Statistics as a form of modeling
Statistics is about collecting, organizing, analyzing, and interpreting data, and hence statistical knowledge is essential for data analysis. Another useful skill when analyzing data is knowing how to write code in a programming language such as Python. Manipulating data is usually necessary given that we live in a messy world with even messier data, and coding helps to get things done. Even if your data is clean and tidy, programming will still be very useful since modern Bayesian statistics is mostly computational statistics.
Most introductory statistical courses, at least for non-statisticians, are taught as a collection of recipes that more or less go like this; go to the the statistical pantry, pick one can and open it, add data to taste and stir until obtaining a consistent p-value, preferably under 0.05 (if you don't know what a p-value is, don't worry; we will not use them in this book). The main goal in this type of course is to teach you how to pick the proper can. We will take a different approach: we will also learn some recipes, but this will be home-made rather than canned food; we will learn how to mix fresh ingredients that will suit different gastronomic occasions. But before we can cook, we must learn some statistical vocabulary and also some concepts.
Exploratory data analysis
Data is an essential ingredient of statistics. Data comes from several sources, such as experiments, computer simulations, surveys, field observations, and so on. If we are the ones that will be generating or gathering the data, it is always a good idea to first think carefully about the questions we want to answer and which methods we will use, and only then proceed to get the data. In fact, there is a whole branch of statistics dealing with data collection known as experimental design. In the era of data deluge, we can sometimes forget that gathering data is not always cheap. For example, while it is true that the Large Hadron Collider (LHC) produces hundreds of terabytes a day, its construction took years of manual and intellectual effort. In this book we will assume that we already have collected the data and also that the data is clean and tidy, something rarely true in the real world. We will make these assumptions in order to focus on the subject of this book. If you want to learn how to use Python for cleaning and manipulating data and also a primer on machine learning, you should probably read the book Python Data Science Handbook by Jake VanderPlas.
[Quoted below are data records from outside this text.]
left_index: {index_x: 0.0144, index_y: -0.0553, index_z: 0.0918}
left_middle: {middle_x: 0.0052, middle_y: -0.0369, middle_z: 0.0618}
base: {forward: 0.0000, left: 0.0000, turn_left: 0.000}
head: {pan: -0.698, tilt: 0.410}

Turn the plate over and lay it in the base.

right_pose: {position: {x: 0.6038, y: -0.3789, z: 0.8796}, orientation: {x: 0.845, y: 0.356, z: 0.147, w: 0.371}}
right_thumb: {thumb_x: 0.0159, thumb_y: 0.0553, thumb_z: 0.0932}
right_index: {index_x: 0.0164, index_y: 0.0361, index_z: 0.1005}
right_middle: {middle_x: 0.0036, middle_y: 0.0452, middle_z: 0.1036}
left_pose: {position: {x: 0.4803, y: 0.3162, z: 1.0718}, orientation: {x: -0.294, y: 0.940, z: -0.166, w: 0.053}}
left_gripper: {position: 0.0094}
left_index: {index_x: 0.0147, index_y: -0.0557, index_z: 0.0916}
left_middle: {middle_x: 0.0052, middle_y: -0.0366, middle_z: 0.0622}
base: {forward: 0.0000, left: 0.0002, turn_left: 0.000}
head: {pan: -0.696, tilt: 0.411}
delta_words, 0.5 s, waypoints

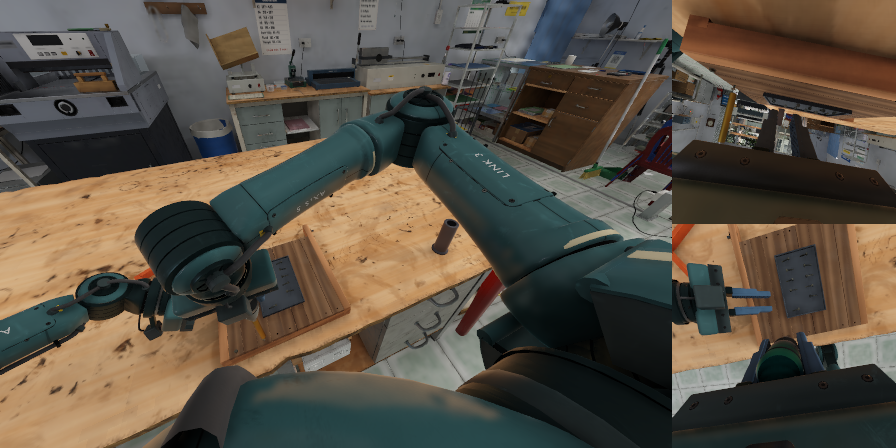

OK, so let's assume we have our dataset; usually, a good idea is to explore and visualize it in order to get some intuition about what we have in our hands. This can be achieved through what is known as Exploratory Data Analysis (EDA), which basically consists of the following:
- Descriptive statistics
- Data visualization
The first one, descriptive statistics, is about how to use some measures (or statistics) to summarize or characterize the data in a quantitative manner. You probably already know that you can describe data using the mean, mode, standard deviation, interquartile ranges, and so forth. The second one, data visualization, is about visually inspecting the data; you probably are familiar with representations such as histograms, scatter plots, and others. While EDA was originally thought of as something you apply to data before doing any complex analysis or even as an alternative to complex model-based analysis, through the book we will learn that EDA is also applicable to understanding, interpreting, checking, summarizing, and communicating the results of Bayesian analysis.
Inferential statistics
Sometimes, plotting our data and computing simple numbers, such as the average of our data, is all we need. Other times, we want to make a generalization based on our data. We may want to understand the underlying mechanism that could have generated the data, or maybe we want to make predictions for future (yet unobserved) data points, or we need to choose among several competing explanations for the same observations. That's the job of inferential statistics. To do inferential statistics we will rely on probabilistic models. There are many types of models and most of science, and I will add all of our understanding of the real world, is through models. The brain is just a machine that models reality (whatever reality might be) see this TED talk about the machine that builds the reality http://www.tedxriodelaplata.org/videos/m%C3%A1quina-construye-realidad.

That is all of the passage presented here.